My dad laughed at my sarcasm, but he hadn’t been kidding around. That evening he announced that he was heading over to visit with Moses and Kathleen Wright, and I begged to go along.


“I want to talk to Moses,” I said.


“I don’t want to embarrass him, George. And having you there while I get after him will definitely embarrass him. This conversation doesn’t need an audience. I just want him to know he can’t be doing stuff like that, no matter how talented he is.”


“I want Moses to paint something on my bedroom wall. I’ve got some money saved up and I’ll pay him. So you tell him he can’t paint wherever he wants and then I’ll give him a place where he can. Would that be all right?”


“What are you going to have him paint?”


“Remember that story you used to tell me when I was little? The one about the blind man who turned into a horse every night when the sun went down and turned back into a man when the sun rose?”


“Yeah. That’s an old story my dad used to tell me.”


“I keep thinking about it. I want the story on my wall—or at least the white horse running into the clouds.”


“Ask your mom. If it’s okay with her, it’s okay with me.”

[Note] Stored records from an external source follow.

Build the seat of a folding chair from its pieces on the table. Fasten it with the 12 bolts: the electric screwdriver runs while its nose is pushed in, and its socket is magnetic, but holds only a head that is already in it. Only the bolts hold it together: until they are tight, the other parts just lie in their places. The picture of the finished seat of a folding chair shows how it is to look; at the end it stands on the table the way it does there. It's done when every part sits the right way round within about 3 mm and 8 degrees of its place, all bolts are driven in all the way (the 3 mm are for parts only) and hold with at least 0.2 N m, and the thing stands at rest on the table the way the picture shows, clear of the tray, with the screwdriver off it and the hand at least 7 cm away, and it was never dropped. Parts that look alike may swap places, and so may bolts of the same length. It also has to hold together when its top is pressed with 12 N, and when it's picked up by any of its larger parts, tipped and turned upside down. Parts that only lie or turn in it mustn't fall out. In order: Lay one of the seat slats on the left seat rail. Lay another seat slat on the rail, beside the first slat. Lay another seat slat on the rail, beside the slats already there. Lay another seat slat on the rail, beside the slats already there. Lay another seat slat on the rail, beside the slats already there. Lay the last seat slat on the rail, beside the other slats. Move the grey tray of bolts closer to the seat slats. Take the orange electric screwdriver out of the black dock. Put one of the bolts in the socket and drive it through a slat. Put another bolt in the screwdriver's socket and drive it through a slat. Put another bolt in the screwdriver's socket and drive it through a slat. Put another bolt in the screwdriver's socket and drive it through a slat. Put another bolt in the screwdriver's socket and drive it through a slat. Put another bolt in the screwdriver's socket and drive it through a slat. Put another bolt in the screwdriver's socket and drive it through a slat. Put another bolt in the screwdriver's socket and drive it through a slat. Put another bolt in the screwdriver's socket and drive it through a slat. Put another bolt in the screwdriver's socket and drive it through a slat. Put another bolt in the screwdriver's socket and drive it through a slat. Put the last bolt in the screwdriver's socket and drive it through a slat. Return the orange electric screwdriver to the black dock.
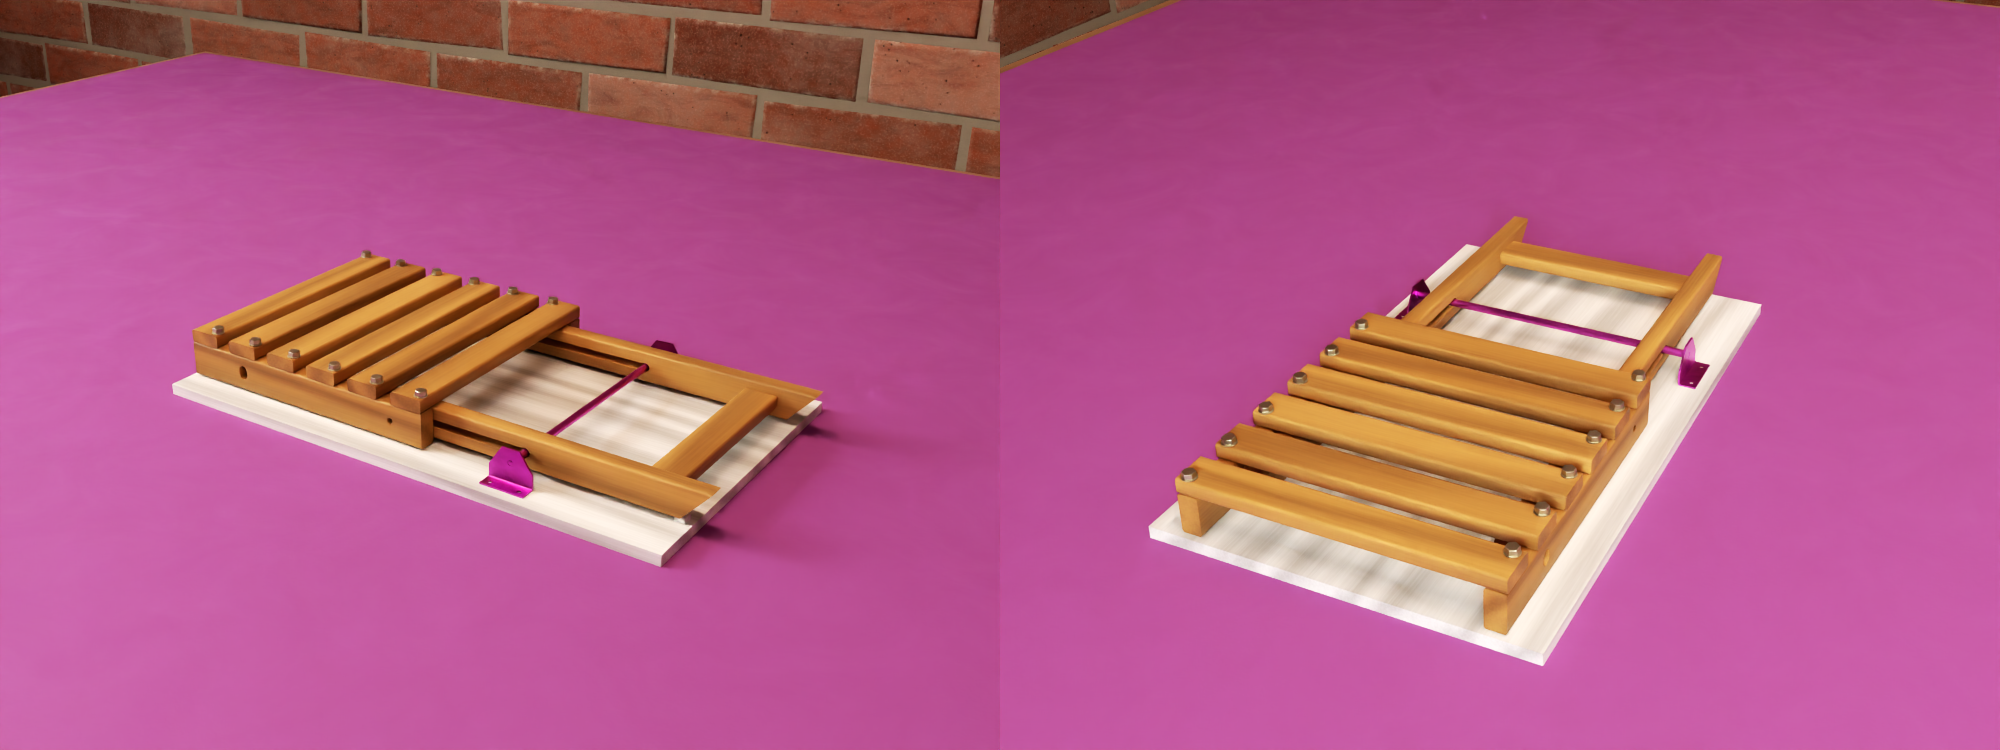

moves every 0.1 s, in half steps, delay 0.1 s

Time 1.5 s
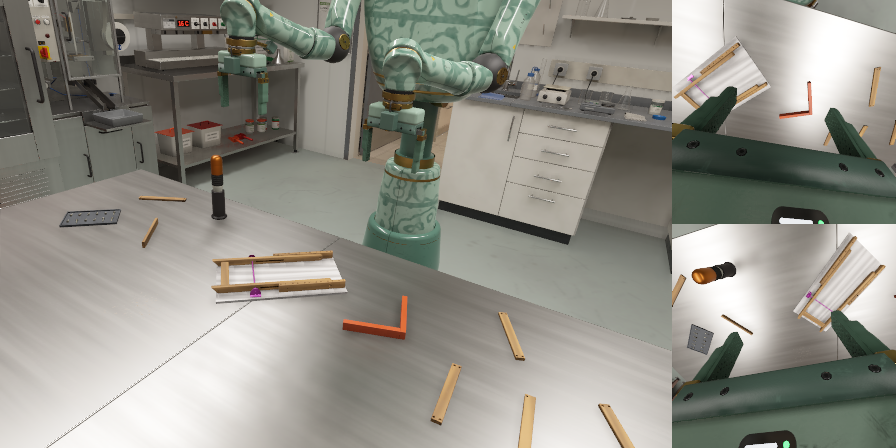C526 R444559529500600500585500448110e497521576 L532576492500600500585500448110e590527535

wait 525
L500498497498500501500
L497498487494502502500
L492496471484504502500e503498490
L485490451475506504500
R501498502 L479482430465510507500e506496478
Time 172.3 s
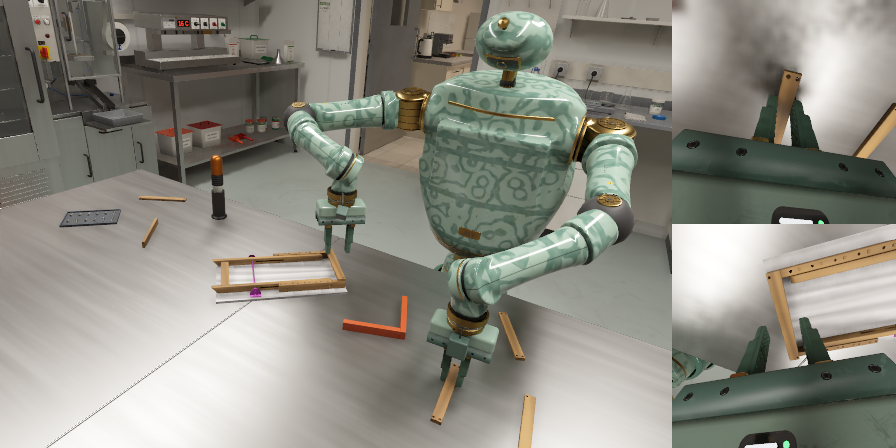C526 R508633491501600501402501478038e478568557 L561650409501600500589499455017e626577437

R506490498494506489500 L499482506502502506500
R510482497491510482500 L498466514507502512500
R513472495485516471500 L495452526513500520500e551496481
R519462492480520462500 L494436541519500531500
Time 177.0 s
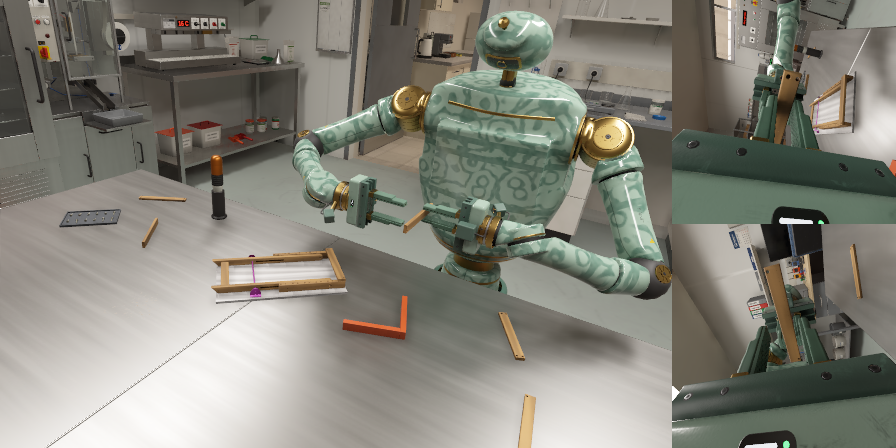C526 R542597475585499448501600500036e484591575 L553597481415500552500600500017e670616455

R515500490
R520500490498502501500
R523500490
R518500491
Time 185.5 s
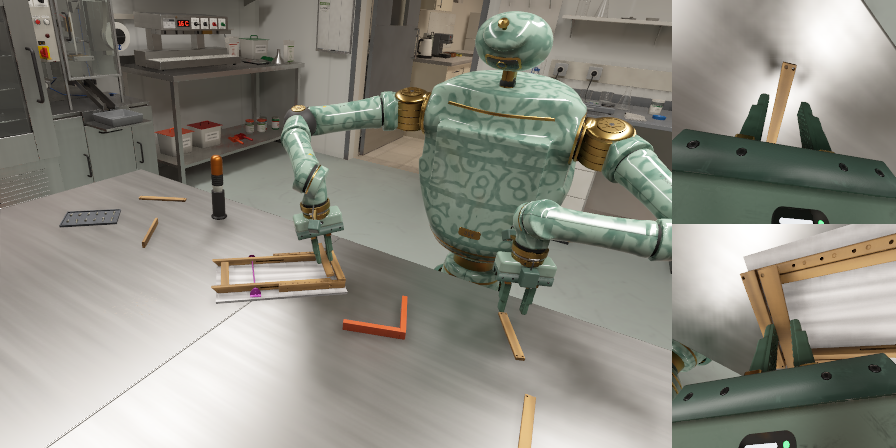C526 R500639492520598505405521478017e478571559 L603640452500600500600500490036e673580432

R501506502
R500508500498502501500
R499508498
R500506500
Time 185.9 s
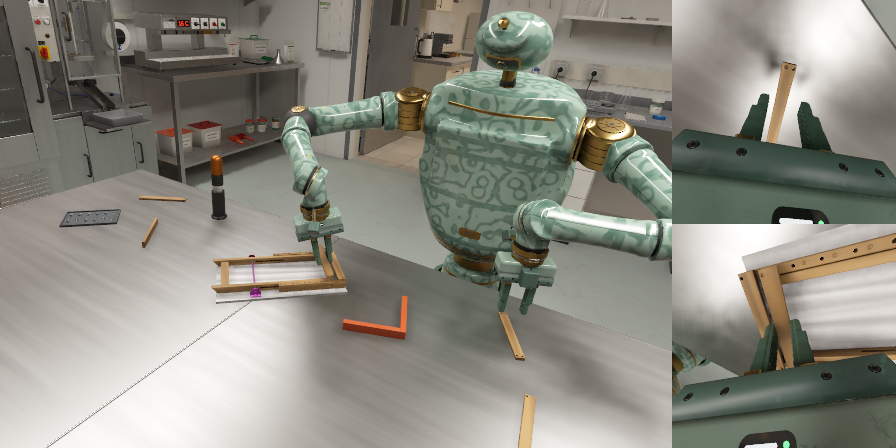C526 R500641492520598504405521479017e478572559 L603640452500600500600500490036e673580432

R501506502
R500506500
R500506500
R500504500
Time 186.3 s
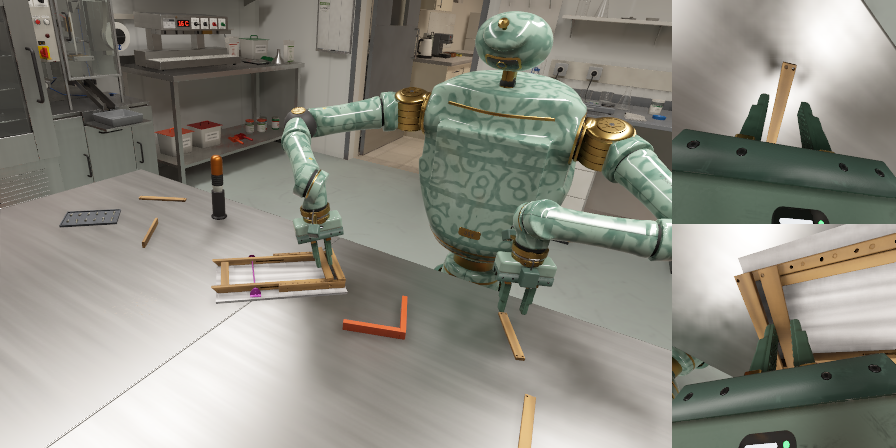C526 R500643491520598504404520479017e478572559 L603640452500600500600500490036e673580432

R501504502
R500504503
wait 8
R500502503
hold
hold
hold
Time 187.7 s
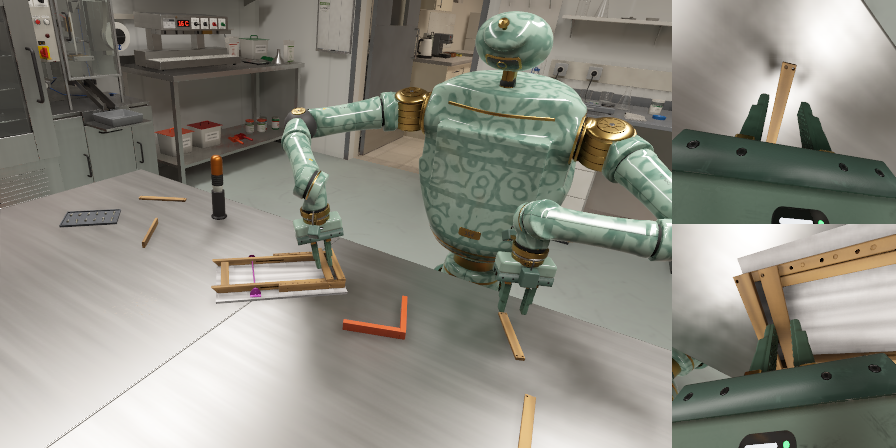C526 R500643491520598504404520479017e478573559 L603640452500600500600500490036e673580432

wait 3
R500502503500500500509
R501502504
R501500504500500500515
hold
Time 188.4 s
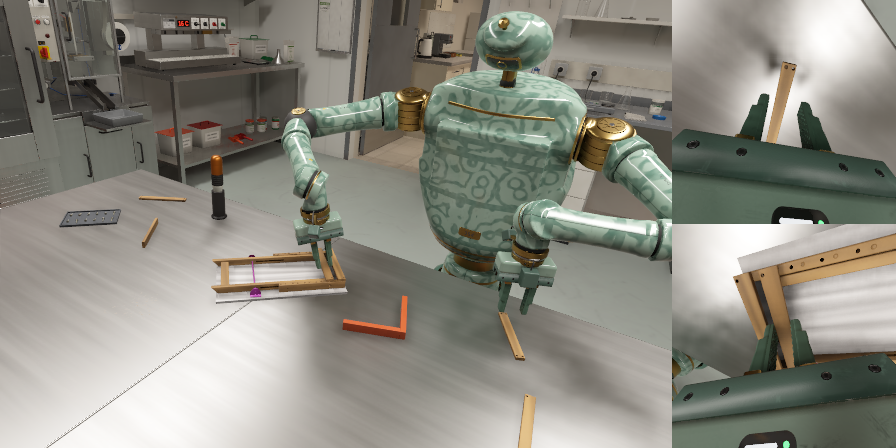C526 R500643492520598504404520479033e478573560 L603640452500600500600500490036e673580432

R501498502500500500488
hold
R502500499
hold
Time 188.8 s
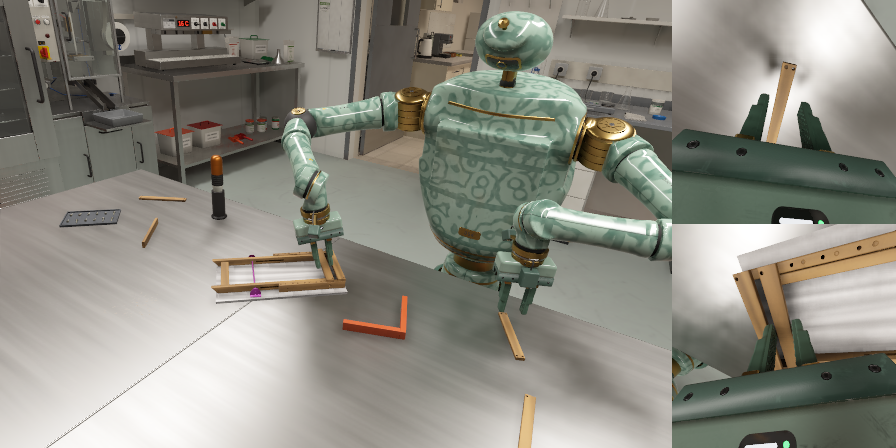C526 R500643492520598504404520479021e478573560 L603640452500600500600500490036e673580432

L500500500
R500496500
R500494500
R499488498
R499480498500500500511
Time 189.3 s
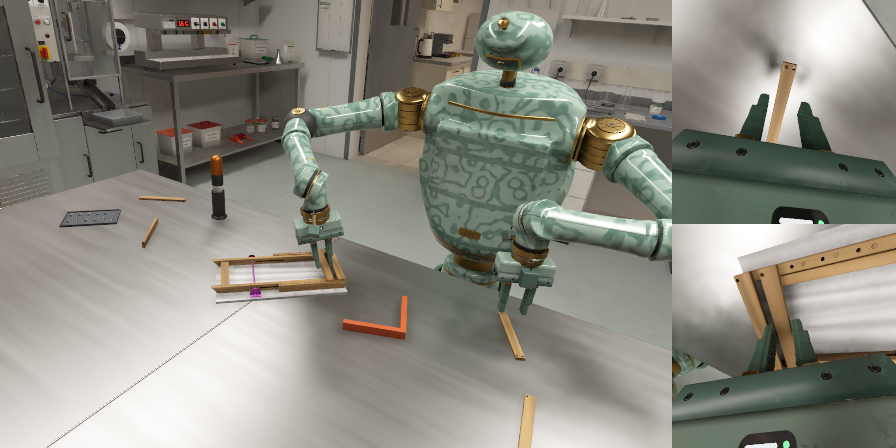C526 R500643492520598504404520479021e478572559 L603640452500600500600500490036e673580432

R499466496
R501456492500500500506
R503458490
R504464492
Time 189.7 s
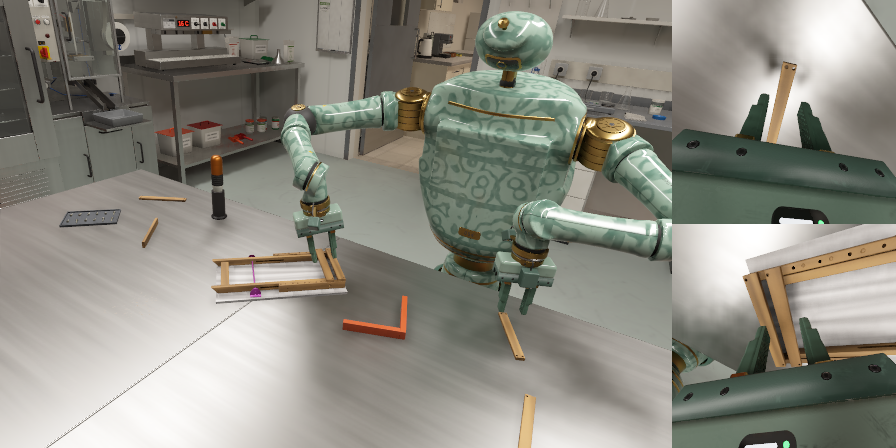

I sighed heavily. Mom would be a harder sell. “It’s just paint,” I grumbled.


Surprisingly enough, Mom was fine with the paint, but she was a little worried about Moses in my room.


“He’s intense, Georgie. He scares me a little. I don’t know how I feel about you two being friends, honestly. I know that’s not very generous of me. But you’re my daughter, and you have always been drawn to danger like a moth to a flame.”


“He’ll be painting, Mom. And I won’t be in there in a lace negligee while he does. I think I’ll be safe.” I winked.